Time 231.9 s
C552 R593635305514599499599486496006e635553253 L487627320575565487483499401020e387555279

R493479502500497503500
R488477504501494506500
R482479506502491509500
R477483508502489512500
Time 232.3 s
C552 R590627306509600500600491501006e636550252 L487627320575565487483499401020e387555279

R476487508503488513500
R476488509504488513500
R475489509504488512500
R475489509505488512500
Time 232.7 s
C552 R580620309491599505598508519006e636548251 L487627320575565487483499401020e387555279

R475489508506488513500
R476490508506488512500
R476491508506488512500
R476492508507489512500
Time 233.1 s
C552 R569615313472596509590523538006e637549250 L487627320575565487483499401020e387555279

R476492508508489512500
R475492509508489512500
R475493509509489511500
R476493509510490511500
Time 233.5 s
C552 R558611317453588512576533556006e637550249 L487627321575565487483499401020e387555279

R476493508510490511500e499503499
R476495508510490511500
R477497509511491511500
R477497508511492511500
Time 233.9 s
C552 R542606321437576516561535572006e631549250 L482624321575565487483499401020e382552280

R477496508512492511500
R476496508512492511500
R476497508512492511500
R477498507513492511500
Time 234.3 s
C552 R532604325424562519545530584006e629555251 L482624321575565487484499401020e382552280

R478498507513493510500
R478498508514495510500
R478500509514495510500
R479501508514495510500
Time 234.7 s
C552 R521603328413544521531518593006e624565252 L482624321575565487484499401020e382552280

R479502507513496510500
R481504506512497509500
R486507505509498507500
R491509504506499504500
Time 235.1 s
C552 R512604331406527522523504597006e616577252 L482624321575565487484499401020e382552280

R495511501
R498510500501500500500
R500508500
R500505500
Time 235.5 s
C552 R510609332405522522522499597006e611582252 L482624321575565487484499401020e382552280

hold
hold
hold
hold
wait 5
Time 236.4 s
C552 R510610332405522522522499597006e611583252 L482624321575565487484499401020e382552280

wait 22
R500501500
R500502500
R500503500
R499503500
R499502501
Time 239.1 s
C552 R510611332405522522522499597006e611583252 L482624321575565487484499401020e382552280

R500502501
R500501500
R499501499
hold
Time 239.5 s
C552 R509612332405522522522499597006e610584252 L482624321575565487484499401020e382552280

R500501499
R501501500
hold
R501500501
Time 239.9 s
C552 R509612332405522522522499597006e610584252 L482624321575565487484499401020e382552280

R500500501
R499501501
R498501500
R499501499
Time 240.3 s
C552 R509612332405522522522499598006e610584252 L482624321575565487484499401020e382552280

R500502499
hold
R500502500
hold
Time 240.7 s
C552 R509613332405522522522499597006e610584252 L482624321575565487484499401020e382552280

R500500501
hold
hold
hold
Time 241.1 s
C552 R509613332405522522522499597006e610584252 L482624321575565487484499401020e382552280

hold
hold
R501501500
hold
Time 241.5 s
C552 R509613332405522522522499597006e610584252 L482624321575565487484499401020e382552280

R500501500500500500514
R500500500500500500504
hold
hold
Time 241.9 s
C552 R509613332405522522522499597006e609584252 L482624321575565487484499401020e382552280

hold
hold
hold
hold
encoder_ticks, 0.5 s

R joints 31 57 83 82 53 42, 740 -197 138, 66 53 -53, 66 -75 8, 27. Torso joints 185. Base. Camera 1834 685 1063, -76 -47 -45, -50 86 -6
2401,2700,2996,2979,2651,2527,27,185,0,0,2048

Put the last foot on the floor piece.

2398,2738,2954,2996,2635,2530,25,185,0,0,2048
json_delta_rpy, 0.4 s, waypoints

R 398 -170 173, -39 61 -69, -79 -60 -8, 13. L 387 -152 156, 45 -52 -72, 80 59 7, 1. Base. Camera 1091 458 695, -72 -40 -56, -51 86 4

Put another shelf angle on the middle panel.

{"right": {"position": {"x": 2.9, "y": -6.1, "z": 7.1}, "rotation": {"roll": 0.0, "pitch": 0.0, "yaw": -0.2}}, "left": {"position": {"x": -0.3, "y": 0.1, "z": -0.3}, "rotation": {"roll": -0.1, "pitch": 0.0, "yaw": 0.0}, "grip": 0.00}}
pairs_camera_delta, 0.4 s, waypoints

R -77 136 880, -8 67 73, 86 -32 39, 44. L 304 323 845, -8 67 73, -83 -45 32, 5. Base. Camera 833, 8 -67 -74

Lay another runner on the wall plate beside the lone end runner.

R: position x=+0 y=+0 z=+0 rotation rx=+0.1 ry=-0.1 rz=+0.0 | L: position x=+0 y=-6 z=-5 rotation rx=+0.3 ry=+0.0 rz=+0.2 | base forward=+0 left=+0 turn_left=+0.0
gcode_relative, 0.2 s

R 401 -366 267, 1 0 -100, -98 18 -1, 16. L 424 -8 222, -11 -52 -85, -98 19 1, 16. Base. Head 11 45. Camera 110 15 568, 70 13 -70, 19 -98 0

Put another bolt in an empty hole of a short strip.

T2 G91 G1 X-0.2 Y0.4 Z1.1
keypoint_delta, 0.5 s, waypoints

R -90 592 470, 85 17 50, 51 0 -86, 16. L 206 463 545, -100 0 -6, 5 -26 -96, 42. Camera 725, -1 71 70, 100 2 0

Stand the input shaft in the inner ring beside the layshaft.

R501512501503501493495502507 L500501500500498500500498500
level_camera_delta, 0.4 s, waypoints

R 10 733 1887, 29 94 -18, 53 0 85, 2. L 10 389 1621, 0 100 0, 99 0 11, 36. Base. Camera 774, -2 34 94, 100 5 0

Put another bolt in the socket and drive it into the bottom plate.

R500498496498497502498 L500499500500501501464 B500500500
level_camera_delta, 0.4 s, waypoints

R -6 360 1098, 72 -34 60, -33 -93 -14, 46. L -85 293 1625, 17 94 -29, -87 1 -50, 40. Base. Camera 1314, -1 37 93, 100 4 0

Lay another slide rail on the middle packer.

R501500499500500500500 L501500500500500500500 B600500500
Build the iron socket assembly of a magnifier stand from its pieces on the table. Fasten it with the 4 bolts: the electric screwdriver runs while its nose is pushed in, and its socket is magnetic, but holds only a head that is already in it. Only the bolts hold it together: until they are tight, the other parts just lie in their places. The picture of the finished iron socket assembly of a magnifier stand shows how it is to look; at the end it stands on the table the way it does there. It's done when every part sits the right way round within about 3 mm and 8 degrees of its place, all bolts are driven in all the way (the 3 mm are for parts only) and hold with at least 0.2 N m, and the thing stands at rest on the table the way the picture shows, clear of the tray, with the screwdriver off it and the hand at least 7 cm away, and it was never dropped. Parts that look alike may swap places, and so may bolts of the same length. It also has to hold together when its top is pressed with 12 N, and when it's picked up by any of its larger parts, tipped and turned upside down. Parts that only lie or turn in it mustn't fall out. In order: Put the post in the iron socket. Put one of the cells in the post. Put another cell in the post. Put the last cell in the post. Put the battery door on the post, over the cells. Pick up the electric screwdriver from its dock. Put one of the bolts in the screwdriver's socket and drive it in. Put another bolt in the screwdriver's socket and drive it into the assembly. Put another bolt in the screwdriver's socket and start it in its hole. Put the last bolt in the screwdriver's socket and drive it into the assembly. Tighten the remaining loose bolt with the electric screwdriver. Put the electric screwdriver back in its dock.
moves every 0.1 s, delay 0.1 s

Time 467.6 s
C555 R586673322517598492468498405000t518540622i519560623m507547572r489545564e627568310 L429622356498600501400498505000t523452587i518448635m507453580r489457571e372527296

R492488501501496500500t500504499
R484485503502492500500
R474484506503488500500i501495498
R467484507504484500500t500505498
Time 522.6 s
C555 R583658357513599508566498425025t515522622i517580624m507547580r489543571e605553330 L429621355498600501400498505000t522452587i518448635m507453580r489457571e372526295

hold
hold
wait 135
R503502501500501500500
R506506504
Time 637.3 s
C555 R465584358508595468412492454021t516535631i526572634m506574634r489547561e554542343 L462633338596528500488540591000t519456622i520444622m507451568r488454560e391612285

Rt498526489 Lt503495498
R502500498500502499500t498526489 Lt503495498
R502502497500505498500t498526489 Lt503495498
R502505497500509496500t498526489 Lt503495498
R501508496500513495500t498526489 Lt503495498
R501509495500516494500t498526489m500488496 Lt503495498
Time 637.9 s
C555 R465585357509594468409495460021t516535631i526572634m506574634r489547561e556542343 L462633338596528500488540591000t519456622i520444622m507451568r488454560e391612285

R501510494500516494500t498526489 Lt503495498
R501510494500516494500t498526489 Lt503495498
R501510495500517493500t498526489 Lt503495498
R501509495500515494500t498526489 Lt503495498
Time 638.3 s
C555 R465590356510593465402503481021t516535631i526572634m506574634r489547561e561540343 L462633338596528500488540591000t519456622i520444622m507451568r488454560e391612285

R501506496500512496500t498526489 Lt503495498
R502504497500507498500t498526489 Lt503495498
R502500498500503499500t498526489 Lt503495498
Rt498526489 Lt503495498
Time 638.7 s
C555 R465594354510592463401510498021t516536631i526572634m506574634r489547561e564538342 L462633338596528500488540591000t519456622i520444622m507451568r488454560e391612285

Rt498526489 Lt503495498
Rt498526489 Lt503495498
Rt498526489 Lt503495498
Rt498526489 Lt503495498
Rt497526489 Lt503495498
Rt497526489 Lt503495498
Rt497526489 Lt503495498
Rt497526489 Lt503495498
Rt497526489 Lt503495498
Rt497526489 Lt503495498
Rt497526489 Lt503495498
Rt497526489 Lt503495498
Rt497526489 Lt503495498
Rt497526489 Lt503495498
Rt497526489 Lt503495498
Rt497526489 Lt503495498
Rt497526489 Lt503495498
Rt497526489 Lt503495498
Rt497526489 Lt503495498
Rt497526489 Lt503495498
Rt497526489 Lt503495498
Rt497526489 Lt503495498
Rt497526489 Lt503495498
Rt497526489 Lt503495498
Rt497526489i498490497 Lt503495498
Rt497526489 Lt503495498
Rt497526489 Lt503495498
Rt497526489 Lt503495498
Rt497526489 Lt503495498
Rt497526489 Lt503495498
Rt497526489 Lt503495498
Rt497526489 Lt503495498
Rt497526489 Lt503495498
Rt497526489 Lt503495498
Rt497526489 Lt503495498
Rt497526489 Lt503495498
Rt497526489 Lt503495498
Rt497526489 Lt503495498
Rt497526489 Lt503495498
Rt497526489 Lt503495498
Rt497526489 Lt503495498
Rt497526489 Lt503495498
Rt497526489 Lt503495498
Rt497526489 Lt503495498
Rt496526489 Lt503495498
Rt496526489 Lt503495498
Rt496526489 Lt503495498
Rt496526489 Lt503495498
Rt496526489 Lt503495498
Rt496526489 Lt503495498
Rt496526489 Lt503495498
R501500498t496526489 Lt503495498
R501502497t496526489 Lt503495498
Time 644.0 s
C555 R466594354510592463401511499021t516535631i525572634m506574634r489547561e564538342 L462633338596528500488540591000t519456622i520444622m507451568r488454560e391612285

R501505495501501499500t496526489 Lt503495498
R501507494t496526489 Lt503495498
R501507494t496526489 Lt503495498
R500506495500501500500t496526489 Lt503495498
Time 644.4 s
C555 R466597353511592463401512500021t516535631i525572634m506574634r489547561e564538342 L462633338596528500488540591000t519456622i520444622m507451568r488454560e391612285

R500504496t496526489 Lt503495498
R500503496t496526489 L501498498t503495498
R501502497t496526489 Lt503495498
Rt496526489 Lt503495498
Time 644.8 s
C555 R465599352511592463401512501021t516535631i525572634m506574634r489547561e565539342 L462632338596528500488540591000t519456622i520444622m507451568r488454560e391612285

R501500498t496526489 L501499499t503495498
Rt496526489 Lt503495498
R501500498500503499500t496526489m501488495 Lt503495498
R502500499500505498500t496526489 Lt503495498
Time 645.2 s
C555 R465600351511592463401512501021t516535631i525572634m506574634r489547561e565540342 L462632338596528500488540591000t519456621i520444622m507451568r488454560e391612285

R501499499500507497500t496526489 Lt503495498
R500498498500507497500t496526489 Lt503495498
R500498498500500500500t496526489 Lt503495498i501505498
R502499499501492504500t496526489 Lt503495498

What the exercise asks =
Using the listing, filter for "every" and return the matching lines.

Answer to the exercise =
Build the iron socket assembly of a magnifier stand from its pieces on the table. Fasten it with the 4 bolts: the electric screwdriver runs while its nose is pushed in, and its socket is magnetic, but holds only a head that is already in it. Only the bolts hold it together: until they are tight, the other parts just lie in their places. The picture of the finished iron socket assembly of a magnifier stand shows how it is to look; at the end it stands on the table the way it does there. It's done when every part sits the right way round within about 3 mm and 8 degrees of its place, all bolts are driven in all the way (the 3 mm are for parts only) and hold with at least 0.2 N m, and the thing stands at rest on the table the way the picture shows, clear of the tray, with the screwdriver off it and the hand at least 7 cm away, and it was never dropped. Parts that look alike may swap places, and so may bolts of the same length. It also has to hold together when its top is pressed with 12 N, and when it's picked up by any of its larger parts, tipped and turned upside down. Parts that only lie or turn in it mustn't fall out. In order: Put the post in the iron socket. Put one of the cells in the post. Put another cell in the post. Put the last cell in the post. Put the battery door on the post, over the cells. Pick up the electric screwdriver from its dock. Put one of the bolts in the screwdriver's socket and drive it in. Put another bolt in the screwdriver's socket and drive it into the assembly. Put another bolt in the screwdriver's socket and start it in its hole. Put the last bolt in the screwdriver's socket and drive it into the assembly. Tighten the remaining loose bolt with the electric screwdriver. Put the electric screwdriver back in its dock.
moves every 0.1 s, delay 0.1 s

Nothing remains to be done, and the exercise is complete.